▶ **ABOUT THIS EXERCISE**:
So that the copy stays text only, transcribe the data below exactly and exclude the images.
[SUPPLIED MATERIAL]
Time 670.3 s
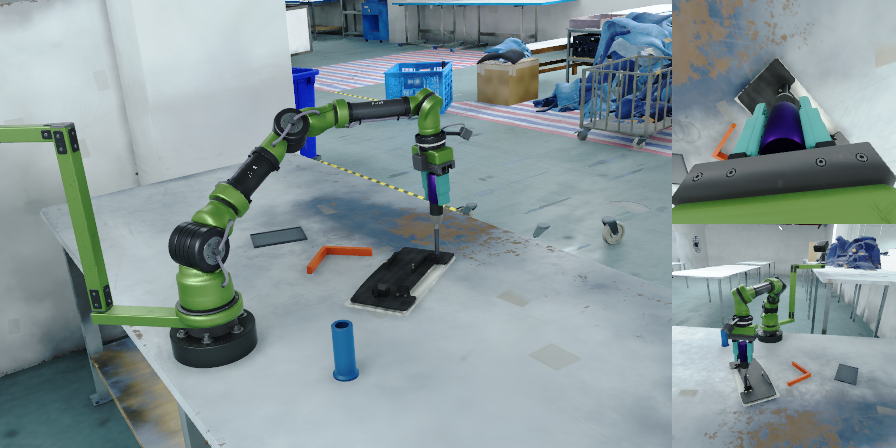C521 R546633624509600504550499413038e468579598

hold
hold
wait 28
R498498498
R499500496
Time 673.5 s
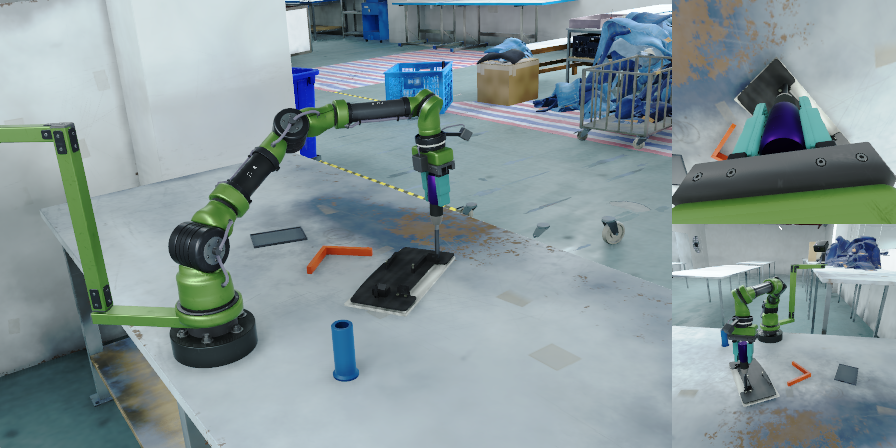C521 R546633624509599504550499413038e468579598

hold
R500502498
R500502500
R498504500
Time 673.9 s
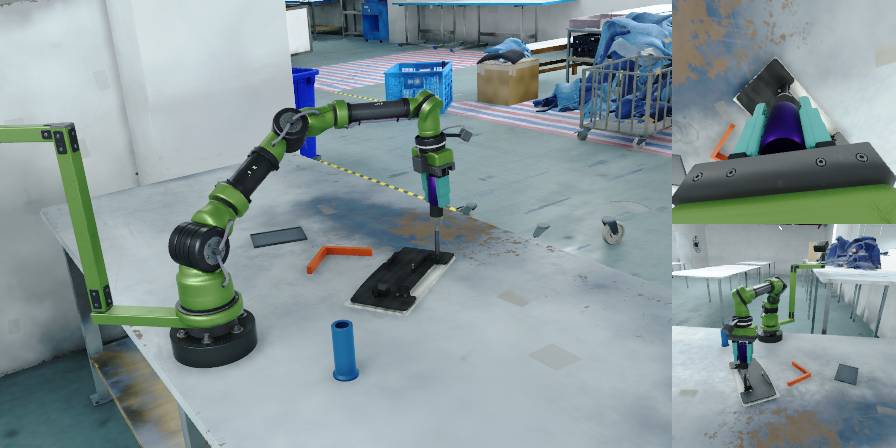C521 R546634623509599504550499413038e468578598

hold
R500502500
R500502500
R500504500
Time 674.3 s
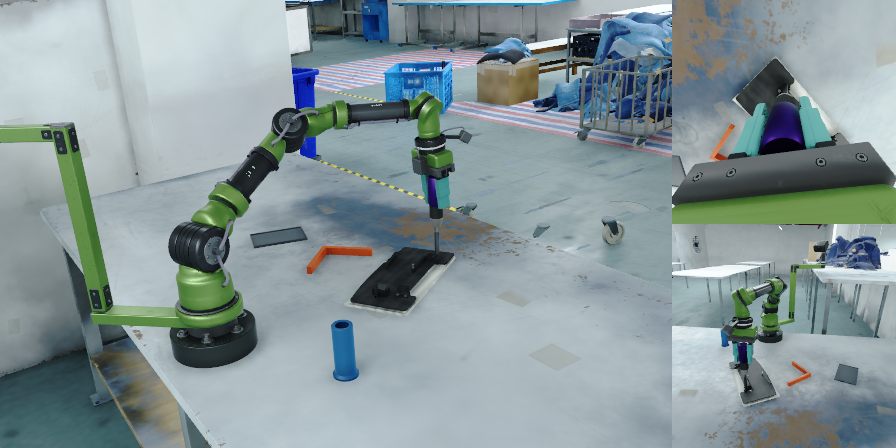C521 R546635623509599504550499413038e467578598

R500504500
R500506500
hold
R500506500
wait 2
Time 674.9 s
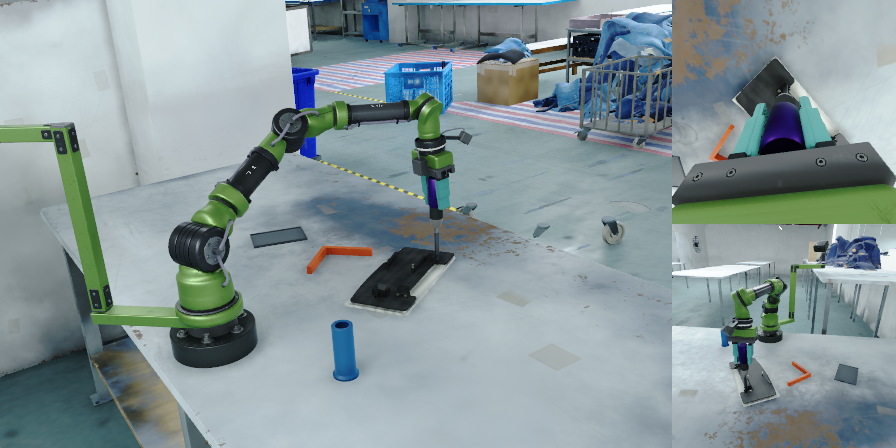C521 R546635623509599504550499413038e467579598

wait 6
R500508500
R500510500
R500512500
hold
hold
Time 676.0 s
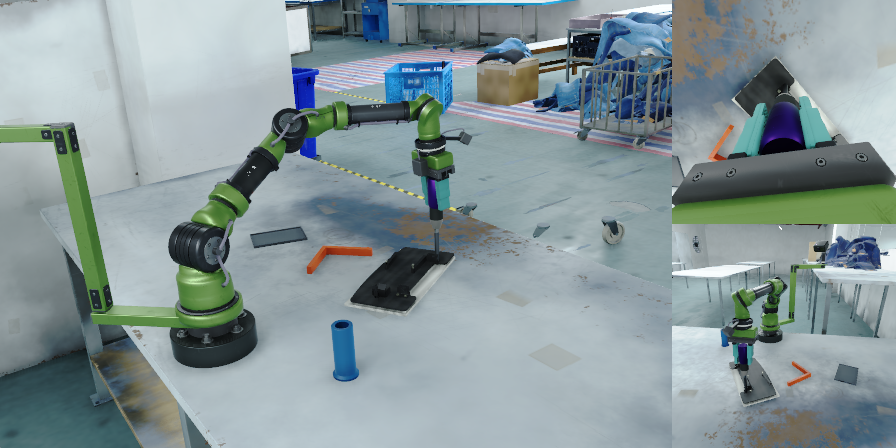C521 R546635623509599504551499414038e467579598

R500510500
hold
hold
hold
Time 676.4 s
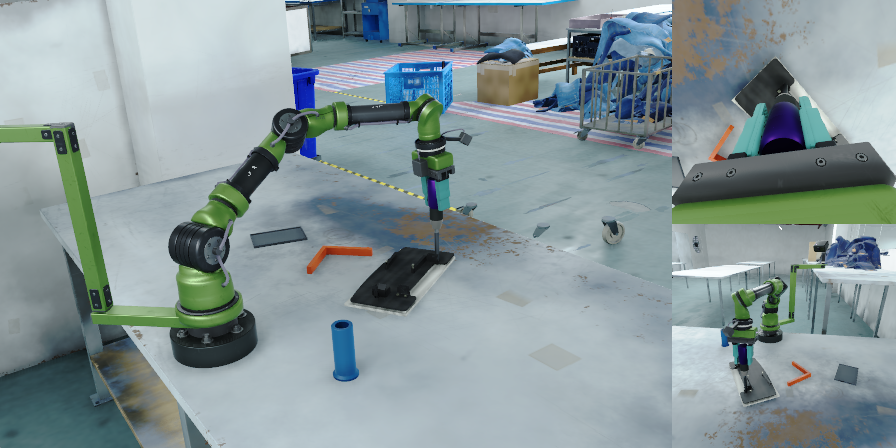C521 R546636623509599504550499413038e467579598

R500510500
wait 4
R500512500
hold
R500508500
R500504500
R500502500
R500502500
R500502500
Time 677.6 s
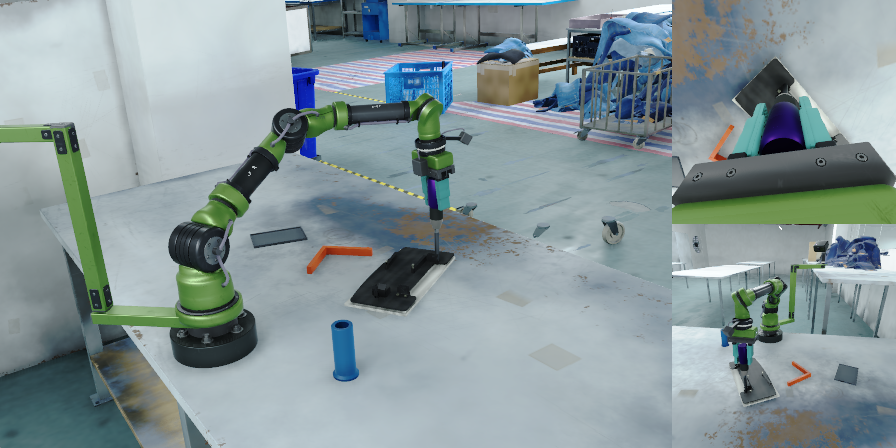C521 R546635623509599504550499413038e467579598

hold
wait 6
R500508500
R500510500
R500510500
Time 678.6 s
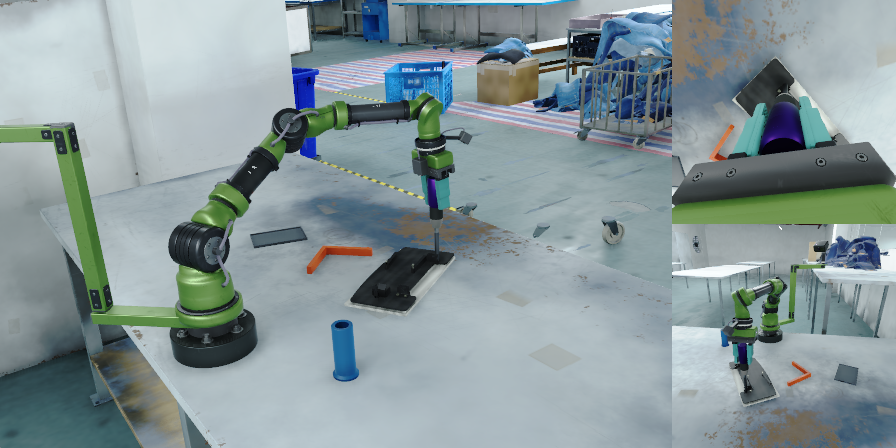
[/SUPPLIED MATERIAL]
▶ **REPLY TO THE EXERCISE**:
Time 670.3 s
C521 R546633624509600504550499413038e468579598

hold
hold
wait 28
R498498498
R499500496
Time 673.5 s
C521 R546633624509599504550499413038e468579598

hold
R500502498
R500502500
R498504500
Time 673.9 s
C521 R546634623509599504550499413038e468578598

hold
R500502500
R500502500
R500504500
Time 674.3 s
C521 R546635623509599504550499413038e467578598

R500504500
R500506500
hold
R500506500
wait 2
Time 674.9 s
C521 R546635623509599504550499413038e467579598

wait 6
R500508500
R500510500
R500512500
hold
hold
Time 676.0 s
C521 R546635623509599504551499414038e467579598

R500510500
hold
hold
hold
Time 676.4 s
C521 R546636623509599504550499413038e467579598

R500510500
wait 4
R500512500
hold
R500508500
R500504500
R500502500
R500502500
R500502500
Time 677.6 s
C521 R546635623509599504550499413038e467579598

hold
wait 6
R500508500
R500510500
R500510500
Time 678.6 s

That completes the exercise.